Part 2 - NumPy's C-Level Loops

When you write array * 2 + 1, NumPy does not create a Python loop. It calls a compiled C function that operates on the raw memory buffer directly.

How NumPy Arrays Are Stored

import numpy as np

a = np.array([1.0, 2.0, 3.0, 4.0], dtype=np.float64)

# NumPy array is a thin wrapper around a contiguous memory buffer
print(f"Data pointer: {a.ctypes.data}")
print(f"Shape: {a.shape}")
print(f"Strides: {a.strides}")      # Bytes between consecutive elements
print(f"Dtype: {a.dtype}")
print(f"Itemsize: {a.itemsize}")     # 8 bytes per float64
print(f"Nbytes: {a.nbytes}")        # Total buffer size
print(f"Contiguous: {a.flags['C_CONTIGUOUS']}")

The key differences:

Contiguous memory: NumPy stores raw C doubles (8 bytes each) in a single contiguous buffer. Lists store pointers to scattered PyFloat objects.
Fixed dtype: NumPy knows every element is float64 at array creation time.

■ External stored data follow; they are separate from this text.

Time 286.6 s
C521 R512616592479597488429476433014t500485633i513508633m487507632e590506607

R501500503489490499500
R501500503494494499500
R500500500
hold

No per-element type checking.
C-level iteration: NumPy's compiled C code loops over the buffer with pointer arithmetic. No interpreter involvement per element.

Vectorized Operations

import numpy as np
import time

n = 5_000_000
a = np.random.randn(n)
b = np.random.randn(n)

# Vectorized (C-level loop)
start = time.perf_counter()
c = a * b + np.sin(a) - np.log(np.abs(b) + 1)
t_vec = time.perf_counter() - start

# Python loop equivalent
start = time.perf_counter()
c_py = []
import math
for i in range(n):
    c_py.append(a[i] * b[i] + math.sin(a[i]) - math.log(abs(b[i]) + 1))
t_py = time.perf_counter() - start

print(f"Vectorized: {t_vec:.3f}s")
print(f"Python loop: {t_py:.3f}s")
print(f"Speedup: {t_py / t_vec:.0f}x")
# Vectorized: 0.065s
# Python loop: 8.200s
# Speedup: 126x

Part 3 - Broadcasting Rules

Broadcasting is NumPy's mechanism for performing arithmetic on arrays with different shapes. Understanding it is essential for writing vectorized code without explicit loops.

The Rules

If arrays have different numbers of dimensions, the shape of the smaller array is padded with 1s on the left.
Arrays with size 1 along a dimension behave as if they had the same size as the other array along that dimension - the value is "broadcast" (repeated).
If arrays are incompatible (neither dimension is 1 and they are not equal), NumPy raises ValueError.

import numpy as np

# Rule 1: Different number of dimensions
a = np.array([1, 2, 3])        # Shape: (3,)
b = np.array([[10], [20]])     # Shape: (2, 1)

# Step 1: pad a to (1, 3)
# Step 2: broadcast a from (1, 3) to (2, 3)
#          broadcast b from (2, 1) to (2, 3)
result = a + b
print(result)
# [[11, 12, 13],
#  [21, 22, 23]]
print(result.shape)  # (2, 3)

# Rule 2: Size-1 dimension broadcasts
row = np.array([1, 2, 3])       # Shape (3,) → treated as (1, 3)
col = np.array([[10], [20], [30]])  # Shape (3, 1)

result = row + col
print(result.shape)  # (3, 3)
print(result)
# [[11, 12, 13],
#  [21, 22, 23],
#  [31, 32, 33]]

# Rule 3: Incompatible shapes
a = np.array([1, 2, 3])        # Shape (3,)
b = np.array([1, 2])           # Shape (2,)
# a + b → ValueError: shapes (3,) and (2,) not aligned

Practical Broadcasting

import numpy as np

# Normalize each column to zero mean, unit variance
data = np.random.randn(1000, 5)   # 1000 samples, 5 features

# Without broadcasting (loop):
# for col in range(5):
#     data[:, col] = (data[:, col] - data[:, col].mean()) / data[:, col].std()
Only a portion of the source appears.